Her first master was a respectable man who kept a tavern, and in his
house she lived for eighteen months. But she did not serve the
customers, or come into the rooms where they drank. She then left to go
as servant to a carpenter and his wife named Lyon, in Aldermanbury in
the City of London, not very far from her own home. The Lyons were also
old acquaintances of Mrs. Canning, and had known Elizabeth since she was
two. Now she was grown up; a rather short, pleasant-looking girl with a
fresh complexion marked with small-pox, but not pretty.

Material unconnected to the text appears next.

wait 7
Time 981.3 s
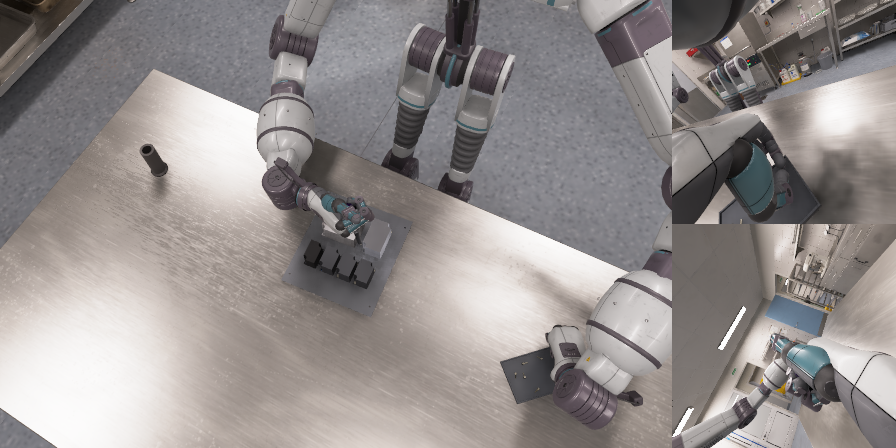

Elizabeth had been with the Lyons for three months, and had pleased them
so well that they promised her a holiday on New Year's Day 1753, to go
to see her uncle and aunt, living behind the London Docks. So on New
Year's Day, the girl got up earlier than usual, in order to get her work
over as soon as possible. When everything was done, she went up to her
attic and took her best clothes out of a chest. She was a long time
dressing, but when she stepped out into the street, she felt herself as
smart as any maid in London in her purple gown, black petticoat, white
apron, a muslin handkerchief folded across her chest, blue stockings,
and neat leather shoes. On her head she wore a small, flat, white chip
hat bound with green.
On her way to the Docks she stopped at her mother's, and said that as
she had in her pocket thirteen shillings given her that morning by her
mistress--probably they were her wages--she would ask her aunt Mrs.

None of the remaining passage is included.